Incremental/Online training of Models
According to official documentation
"Once a model has been trained, it can be fed previously unseen Examples to produce Predictions of their Outputs"
I've only seen the possibility to add new Examples to Dataset using dataset.add(example); but not to Model.
Is this possible and I'm missing something?
There is a predict method on Model which produces predictions. Once a model has been trained you don't need to use a dataset to feed it examples, it will automatically prune out previously unseen features and convert the example into the correct format. See the docs here - https://tribuo.org/learn/4.0/javadoc/org/tribuo/Model.html#predict-org.tribuo.Example-
If you're asking about providing new training examples to retrain a model that already exists, then we're working on support for that but it's not ready yet.
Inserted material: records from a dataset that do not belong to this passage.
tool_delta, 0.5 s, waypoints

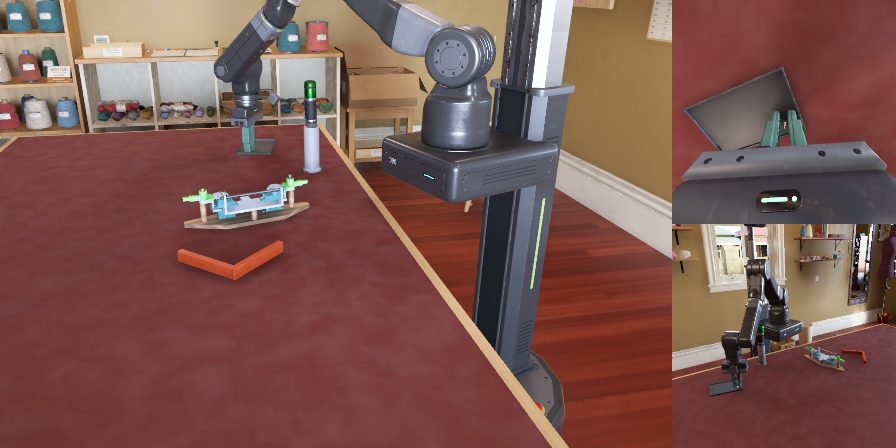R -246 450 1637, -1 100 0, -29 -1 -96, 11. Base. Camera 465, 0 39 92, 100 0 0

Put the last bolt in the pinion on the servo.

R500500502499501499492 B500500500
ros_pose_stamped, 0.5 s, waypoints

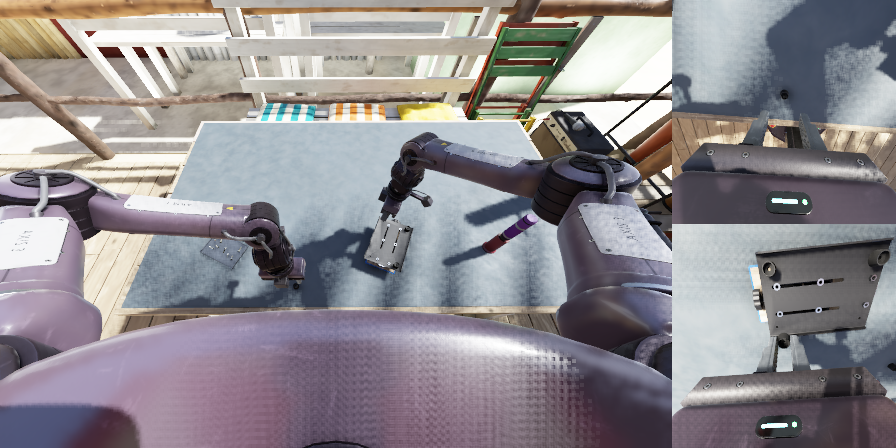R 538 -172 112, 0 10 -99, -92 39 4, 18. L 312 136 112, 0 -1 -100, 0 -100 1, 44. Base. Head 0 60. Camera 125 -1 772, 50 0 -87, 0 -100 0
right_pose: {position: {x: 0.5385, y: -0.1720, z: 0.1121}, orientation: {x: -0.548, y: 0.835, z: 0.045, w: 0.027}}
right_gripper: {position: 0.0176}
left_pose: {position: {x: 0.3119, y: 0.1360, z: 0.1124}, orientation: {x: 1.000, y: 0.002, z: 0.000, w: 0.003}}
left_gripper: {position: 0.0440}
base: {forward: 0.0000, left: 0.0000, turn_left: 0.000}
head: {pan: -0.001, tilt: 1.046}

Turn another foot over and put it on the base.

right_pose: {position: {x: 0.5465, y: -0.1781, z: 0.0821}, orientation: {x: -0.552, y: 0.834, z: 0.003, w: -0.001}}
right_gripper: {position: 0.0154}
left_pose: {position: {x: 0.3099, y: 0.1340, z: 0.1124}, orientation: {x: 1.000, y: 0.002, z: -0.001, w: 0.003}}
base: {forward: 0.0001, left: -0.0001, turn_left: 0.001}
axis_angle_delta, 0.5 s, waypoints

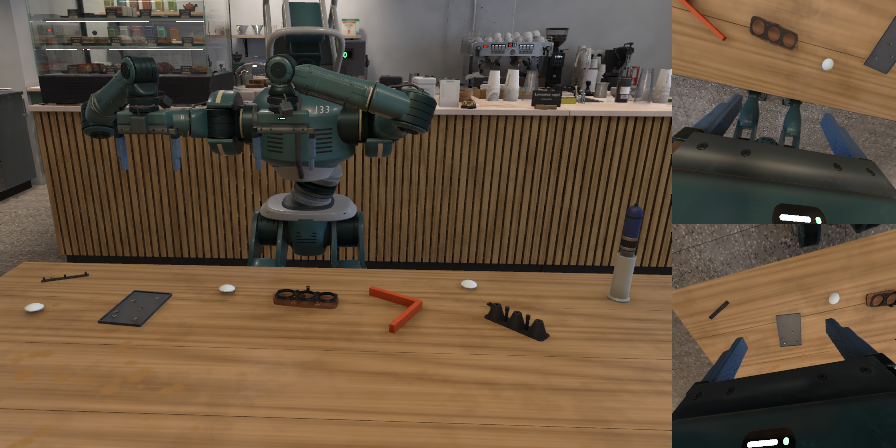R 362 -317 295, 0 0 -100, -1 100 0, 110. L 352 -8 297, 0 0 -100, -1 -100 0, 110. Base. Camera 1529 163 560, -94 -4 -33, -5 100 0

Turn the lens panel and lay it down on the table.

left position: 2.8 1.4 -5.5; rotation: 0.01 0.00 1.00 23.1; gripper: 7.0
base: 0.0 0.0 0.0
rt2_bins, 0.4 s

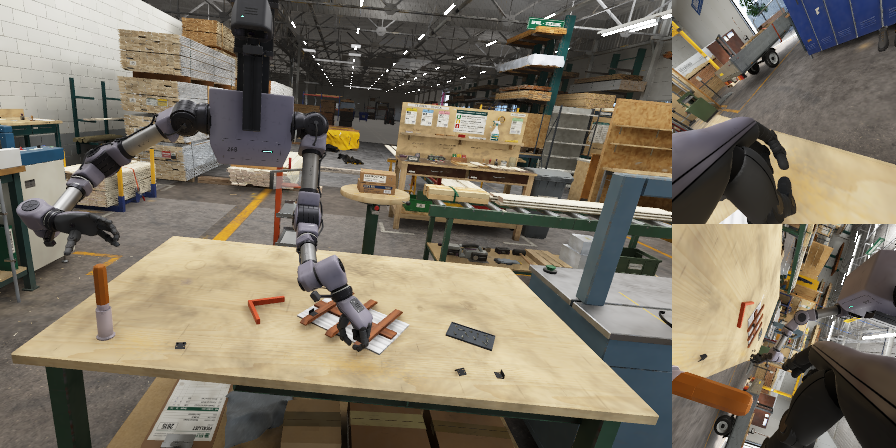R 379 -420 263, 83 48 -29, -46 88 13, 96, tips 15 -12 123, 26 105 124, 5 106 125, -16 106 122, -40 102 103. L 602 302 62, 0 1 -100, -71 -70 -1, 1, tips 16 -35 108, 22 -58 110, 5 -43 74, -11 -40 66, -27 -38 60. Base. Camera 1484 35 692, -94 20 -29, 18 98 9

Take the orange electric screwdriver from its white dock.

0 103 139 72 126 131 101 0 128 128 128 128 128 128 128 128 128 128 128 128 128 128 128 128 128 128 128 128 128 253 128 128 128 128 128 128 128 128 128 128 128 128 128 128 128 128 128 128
If you're asking about providing new training examples to retrain a model that already exists, then we're working on support for that but it's not ready yet.
Yes. This is what I'm looking for. We want to be able to load the stored model from disk, add new trained examples and save it again to disk. Great library. Good luck with this feature and more serialization options.
Ok. Quick question: do you expect the feature or label spaces to change as you add more examples (i.e. will there be new labels or features in the new examples)? The first version of model incremental training is likely to not allow new features or labels as it's significantly simpler to do.
It would be great even without new features or labels. If I have to set a priority it would be
- no new features & labels
- no new features but with new labels
- with new features and new labels.
But that's just for my use case. It's not a priority. I can do a new training if I need to add a different feature/label.
Yeah, that's roughly where we expect most people to be. 2 & 3 are roughly equivalent in terms of implementation complexity, but adding new labels has statistical consequences because the new ones will be undertrained relative to the old ones, so we're thinking about ways to record it and potentially signal it to users.
Mind if I rename this issue? We'll use it to track the integration of incremental training support.
Sure. Go ahead and rename it.